We're used to the mid-1930s Fresedo-Ray classics. I'm going to celebrate Roberto Ray with something slightly different. Beginning in 1938, Fresedo achieves a more mysterious quality of tango, and experiments a lot  with the sound of harp. This creative period left a handful of recordings with Ray (which I'm happy to play tonight), and more in the same vibe with the voice of Ricardo Ruiz, culminating in stellar "Buscandote" in 1941.
53. Osvaldo Fresedo - Roberto Ray "Angustia" 1938 2:39
54. Osvaldo Fresedo - Roberto Ray "Ojos Muertos" 1938 2:37
55. Osvaldo Fresedo - Roberto Ray "Media Vuelta" 1938 2:09
56. Harry Roy  "South American Joe cortina 1"  0:26
57. Donato Racciatti - Olga Delgrossi  "Hasta siempre amor" 1958 2:57
58. Donato Racciatti - Olga Delgrossi  "Queriendote" 1955 2:49
59. Donato Racciatti - Olga Delgrossi "Sus Ojos Se Cerraron" 1956 2:47
60. Sandro de America  "Yo Te Amo cortina" 1968 0:23
61. Pedro Láurenz - Alberto Podestá "Recien" 1943 2:44
62. Pedro Láurenz - Alberto Podestá "Todo" 1943 2:38
63. Pedro Láurenz - Alberto Podestá "Alma de bohemio" 1943 2:45
64. Pedro Láurenz - Instrumental  "La cumparsita" 1953 3:17

Thursday, December 14, 2017

Dia del Tango 2018

Day of Tango isn't anything like a usual milonga. It's full of specials, and full of spectators, and the audience is more Argentinian than ever - a community that deeply appreciates tango music and vocal, especially dramatic songs of the late classical period, and which often has taste for scenic performances but may be relatively uninterested in social-style dancing. The logistics become complicated, the expenses can be substantial, and yet we strive to provide free admission as a gift of gratitude to the great people of Argentina and to their culture which nurtures our life's passion. It's kind of like celebrating a birthday of a beloved family patriarch ... not exactly a party like I'd throw for ourselves, not without many difficulties, but immensely gratifying in the end. 

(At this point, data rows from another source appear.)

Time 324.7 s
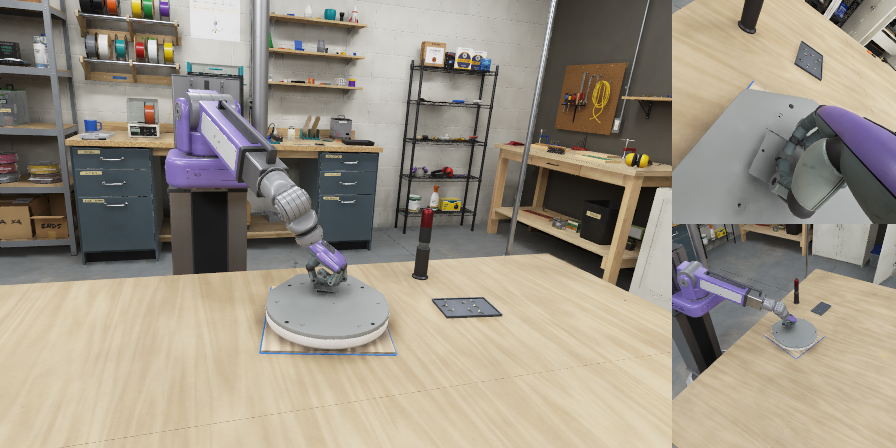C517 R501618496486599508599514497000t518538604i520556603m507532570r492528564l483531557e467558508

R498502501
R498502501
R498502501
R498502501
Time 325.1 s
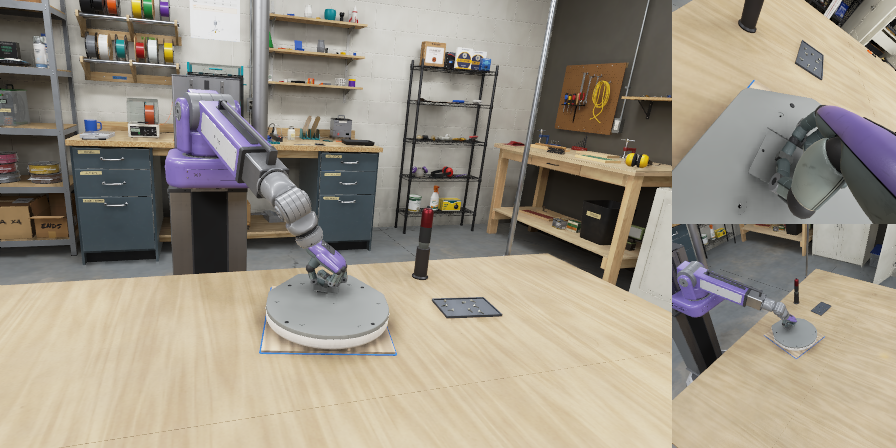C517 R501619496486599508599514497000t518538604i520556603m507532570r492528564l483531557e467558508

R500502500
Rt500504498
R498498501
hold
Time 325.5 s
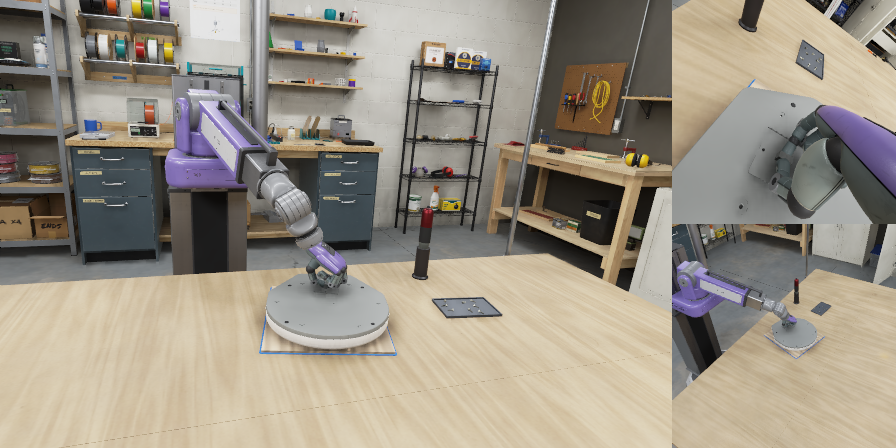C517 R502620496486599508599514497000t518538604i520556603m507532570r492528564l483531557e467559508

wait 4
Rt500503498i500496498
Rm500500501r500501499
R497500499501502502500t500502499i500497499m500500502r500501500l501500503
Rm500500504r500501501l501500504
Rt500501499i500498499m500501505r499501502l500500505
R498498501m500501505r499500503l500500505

We even made it to Telemundo's channel!
And of course we begin in a milonga-like fashion, as the guests gather and the musicians and singers get ready
01. Carlos di Sarli - Instrumental  "El abrojo" 1958 2:48
02. Carlos di Sarli - Instrumental  "Champagne tango" 1958 2:47
03. Carlos di Sarli - Instrumental  "Germaine" 1955 3:14
We brainstormed holiday-themed cortinas with the Argentine friends and decided that it my be a good idea to play a few cumbia snippets from Gilda, who was the brightest star of the early years of the Argentine cumbia boom in the 1990s, until her tragic death in a road accident at the age of 34. Gilda really is to cumbia what Gardel was to tango. 

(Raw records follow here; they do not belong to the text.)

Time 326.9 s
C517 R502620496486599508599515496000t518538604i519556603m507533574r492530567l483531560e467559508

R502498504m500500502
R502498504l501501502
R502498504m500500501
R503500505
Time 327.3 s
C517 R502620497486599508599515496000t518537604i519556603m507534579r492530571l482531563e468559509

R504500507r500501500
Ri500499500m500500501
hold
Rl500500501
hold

04. Gilda  "No Me Arrepiento de Éste Amor cortina long"  0:40
05. Enrique Rodriguez - Armando Moreno "Como Se Pianta La Vida" 1940 2:25
06. Enrique Rodriguez - Armando Moreno "Tabernero" 1941 2:33
07. Enrique Rodriguez - Armando Moreno  "El encopao" 1942 2:34
Many of us know Rodriguez's cool foxtrot remix of Zapatos Rotos. The original is an exciting Argentine rock cortina materiel!

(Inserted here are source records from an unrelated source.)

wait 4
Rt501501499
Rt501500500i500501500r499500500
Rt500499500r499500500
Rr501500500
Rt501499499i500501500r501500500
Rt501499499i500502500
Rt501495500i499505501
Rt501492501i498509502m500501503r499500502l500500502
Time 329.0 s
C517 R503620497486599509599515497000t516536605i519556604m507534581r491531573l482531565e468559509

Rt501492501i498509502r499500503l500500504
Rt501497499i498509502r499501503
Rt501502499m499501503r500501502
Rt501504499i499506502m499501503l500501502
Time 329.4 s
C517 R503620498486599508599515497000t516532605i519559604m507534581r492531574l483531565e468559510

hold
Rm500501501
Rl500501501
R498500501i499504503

08. Los Naufragos  "Zapatos Rotos rock"  0:34
09. Alfredo de Angelis - Carlos Dante, Julio Martel "Soñar y nada más" 1944 3:08
10. Alfredo de Angelis - Carlos Dante, Julio Martel  A Magaldi" 1947 2:50
11. Alfredo de Angelis - Carlos Dante, Julio Martel "Pobre Flor" 1946 2:40
A monument to the
eponymous song now graces
Puerto Montt waterfront
I haven't heard of Los Iracundos and their signature track until last week. The band may be from Uruguay and the song, named after a Chilean town, but it's one of the best hits of the formative years of Argentine rock! (The name of this seaside town in Chile's lake and fjord country is said to have come into the lyrics as an afterthought ... the original text had a generic "Por tu amor" line instead, but then they decided to replace it with two words which sounded kind of the same :) but better ! )
12. Los Iracundos  "Puerto Montt rock" 1971 0:27
13. Sexteto Carlos di Sarli - Instrumental "Pobre yo" 1929 2:12
14. Sexteto Carlos di Sarli - Instrumental "T.B.C." 1928 3:02
15. Sexteto Carlos di Sarli - Instrumental "Racing Club" 1930 2:34
Cuarteto is a very Argentine folk genre (and very young one, born in the poor barrios of Cordoba, and first recorded in the 1950s). It suffers from many of the same prejudices which plagued tango, too, during its early decades: that it is a music of the underclass migrants in a big city, that its roots are part-foreign and its lyrics, often racy and lacking decency... Rodrigo may have been the first Cuarteto artist who in the 1990s broke the class and region barriers, and won acceptance in the whole nation. Later on, I will play some of the earlier, distinctly regional Cordobense cuarteto snippets (but carefully clipping away their lyrics, just to stay safe)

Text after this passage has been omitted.